Ford has forged several relationships in recent months as it aims to become more environmentally friendly moving forward, becoming the first automaker to join the OpenADR Alliance Board of Directors, the National Charging Experience Consortium, the Virtual Power Plant Partnership (VP3), and the First Movers Coalition, to name just a few. Now, those efforts continue, as Ford has also joined a group of 20 other companies to launch the Partnership for Electric Pathways (PEP), which plans to work with the U.S. Environmental Protection Agency (EPA) to secure a viable pathway for renewable electricity to get credit under that organization’s Renewable Fuel Standard (RFS) program.

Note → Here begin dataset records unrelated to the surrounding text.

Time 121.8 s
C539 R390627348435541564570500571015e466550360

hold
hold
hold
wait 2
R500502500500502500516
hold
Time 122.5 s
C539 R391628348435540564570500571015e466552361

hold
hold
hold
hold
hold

The finalization of the EPA’s 2022 proposed electric pathway framework regulations would allow for electricity derived from eligible biomass resources and used to power electric vehicles to qualify as renewable fuel and obtain credits called eRINs. This would provide an incentive for landfills and farms to capture methane that would otherwise be emitted into the atmosphere, increasing and diversifying domestic fuel options, supporting the deployment of electric vehicles, and renewing local waste facilities.

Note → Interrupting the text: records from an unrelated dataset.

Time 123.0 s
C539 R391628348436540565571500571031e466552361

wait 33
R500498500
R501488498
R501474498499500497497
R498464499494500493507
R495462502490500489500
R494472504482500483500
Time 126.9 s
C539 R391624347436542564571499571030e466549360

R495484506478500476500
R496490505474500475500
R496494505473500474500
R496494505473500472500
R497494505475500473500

Ford was joined by a handful of other automakers in this regard, including Audi, Honda, General Motors, Hyundai, Kia, Lucid, Mitsubishi, Nissan, Rivian, Toyota, Volkswagen, and Volvo.

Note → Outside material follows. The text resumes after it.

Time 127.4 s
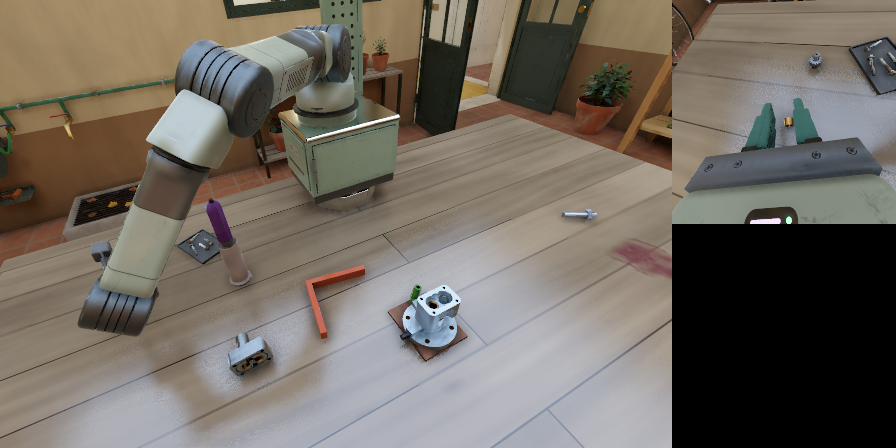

“We steadfastly support EPA’s most recent proposal to effectuate the Agency’s 2010 and 2014 regulations to allow for electricity derived from eligible biomass resources to qualify as RFS renewable fuel,” PEP said in a letter sent to EPA Administrator Michael S. Regan. “Our consortium includes a range of entities involved in producing and using electricity to power electric vehicles – throughout the value chain. This coalition also includes existing RIN generators and RFS compliance entities. We share the common goals of reducing emissions, capturing waste, and decarbonizing transportation while growing the American workforce.”